Серафима очень осторожно и редко, только в исключительных и важнейших случаях монастырской жизни, позволяла себе обращаться с просьбами и представлениями в Петербург, к тем высокопоставленным особам, которые сохраняли к ней свое благоволение, в память ее прежней близости ко двору, на что некогда, до монашеского клобука, давало ей право и ее происхождение, и положение в высшем обществе, соединенное с придворным званием. Но настоящий случай был сочтен ею настолько важным, что она решилась безотлагательно прибегнуть к этому чрезвычайному и последнему своему средству.

Прежде, однако, чем отправить свою телеграмму, она призвала к себе Тамару и откровенно объяснила ей, что происки о возвращении ее домой, к родным, уже начались и, без сомнения, пойдут еще дальше и выше, и неизвестно, где и на чем остановятся. Можно ожидать всего худшего, даже того, что игуменье просто прикажут удалить ее из монастыря на попечение родственников, как несовершеннолетнюю и, стало быть, еще несамостоятельную, неполноправную особу, и она, Серафима, не в силах будет бороться одна против напора с разных сторон и особенно со стороны официальной, если и последняя вмешается в дело. А что вмешательство ее возможно, на это, к сожалению, уже имеются некоторые признаки. По ее мнению, есть одно только средство защиты, которое кажется ей наиболее верным, это — обратиться в Петербург и там просить покровительства. У Серафимы есть надежда, что в этом покровительстве не встретится отказа, и в таком случае, вероятно, последует одно из двух: или Тамаре будет совершенно обеспечено ее дальнейшее пребывание в монастыре, пока для нее будет в том надобность, или же ей придется уехать по вызову в Петербург, где не оставят ее без надежного крова и крепкой защиты, и там уже спокойно готовиться к крещению.

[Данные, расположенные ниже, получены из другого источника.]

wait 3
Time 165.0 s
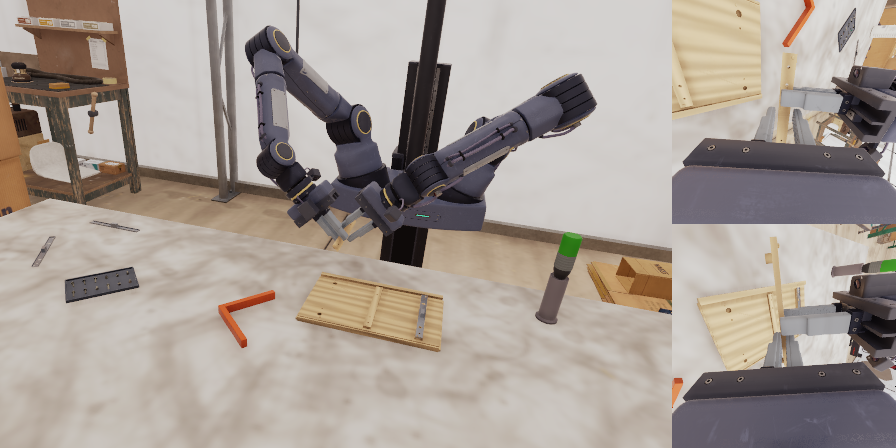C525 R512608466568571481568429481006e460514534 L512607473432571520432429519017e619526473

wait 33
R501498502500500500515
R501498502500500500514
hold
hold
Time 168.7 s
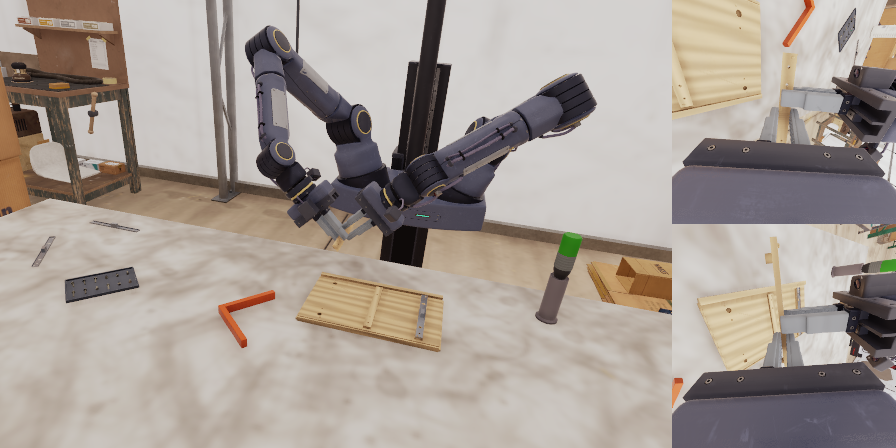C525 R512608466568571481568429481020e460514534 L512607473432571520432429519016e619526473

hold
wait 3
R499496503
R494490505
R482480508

Согласна ли она на это?

Тамара отвечала, что примет с покорностью и благодарностью все, что угодно будет делать для нее Серафима, так как уверена, что это может быть ей только к добру. Она еще раз просила игуменью верить, что решение ее принять христианство есть результат не легкомысленного увлечения, а очень сложного душевного процесса, очень трудной и мучительной работы над собой, что оно в ней совершенно добровольно и твердо, как вполне сознательное, продуманное решение; а потому она еще и еще раз повторяет, что в еврейство никогда и ни при каких обстоятельствах более не возвратится.

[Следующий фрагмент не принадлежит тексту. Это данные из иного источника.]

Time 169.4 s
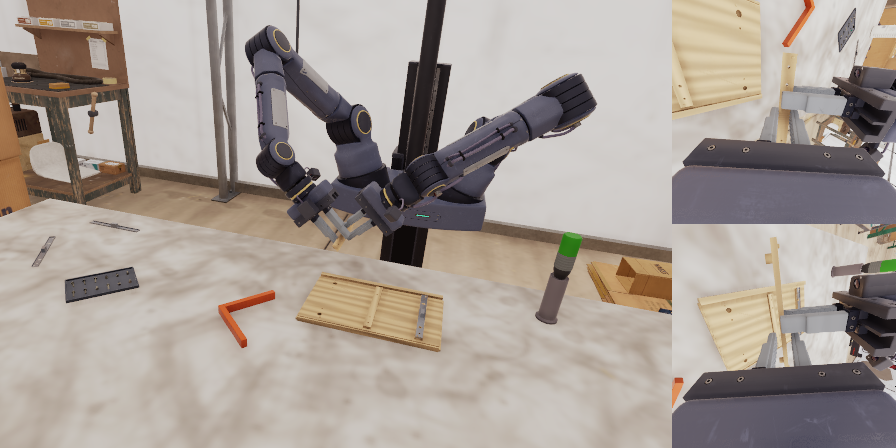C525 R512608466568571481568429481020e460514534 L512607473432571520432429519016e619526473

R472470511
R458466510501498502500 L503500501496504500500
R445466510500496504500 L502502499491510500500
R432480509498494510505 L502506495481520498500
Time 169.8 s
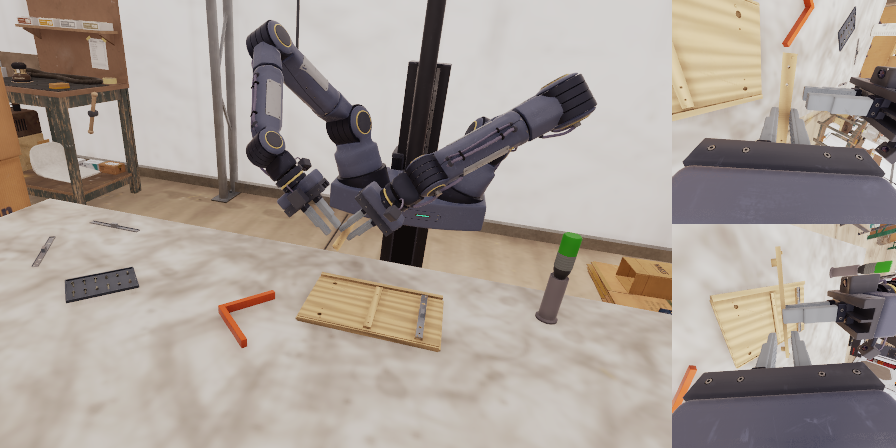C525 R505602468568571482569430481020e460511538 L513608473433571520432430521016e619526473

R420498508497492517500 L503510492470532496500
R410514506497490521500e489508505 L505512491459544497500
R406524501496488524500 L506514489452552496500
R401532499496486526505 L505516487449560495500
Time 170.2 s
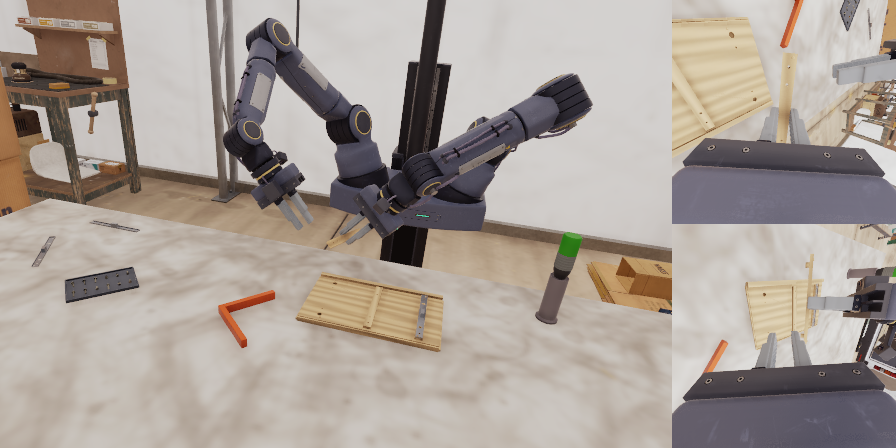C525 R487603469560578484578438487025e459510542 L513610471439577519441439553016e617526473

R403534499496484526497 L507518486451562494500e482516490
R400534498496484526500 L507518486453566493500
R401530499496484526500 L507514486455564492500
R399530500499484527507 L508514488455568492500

Тогда Серафима прочитала ей свою телеграмму, — и обрадованная Тамара со слезами на глазах бросилась благодарить ее, целовала ей руки и просила ускорить отправление депеши. Письмо Каржоля, незадолго до сего переданное ей по секрету келейницеи Натальей, она успела не только хорошо прочитать, но и хорошо запрятать его у себя на груди, еще ранее призыва своего к игуменье. Теперь она еще более верила в этого человека и была убеждена, что как только он узнает о ее отъезде в Петербург, — если этому суждено случиться, — то и сам не замедлит приехать туда же, чтобы вести ее от купели к венцу. О, там они наконец будут невозмутимо счастливы!.. Новая, глубоко искренняя вера во Христа, светлая первая любовь, новая радостная жизнь, новое общество, новый мир и новый житейский разумный труд доброй жены, а со временем, даст Бог, и матери, — вот та заманчивая заря тихого, честного семейного счастья, которая, казалось ей, начинает уже для нее заниматься… А там, узнав о ее счастии, о маленьких правнуках, даст Бог, и дедушка с бабушкой когда-нибудь примирятся с ней, простят ей, — ведь есть же у них сердце, ведь они же так ее любят!..

Спустя около получаса после того, как растроганная Серафима, поцеловав и успокоительно обласкав Тамару, с миром отпустила ее от себя, Украинская телеграфная станция уже передавала по назначению длинную и подробную телеграмму игуменьи.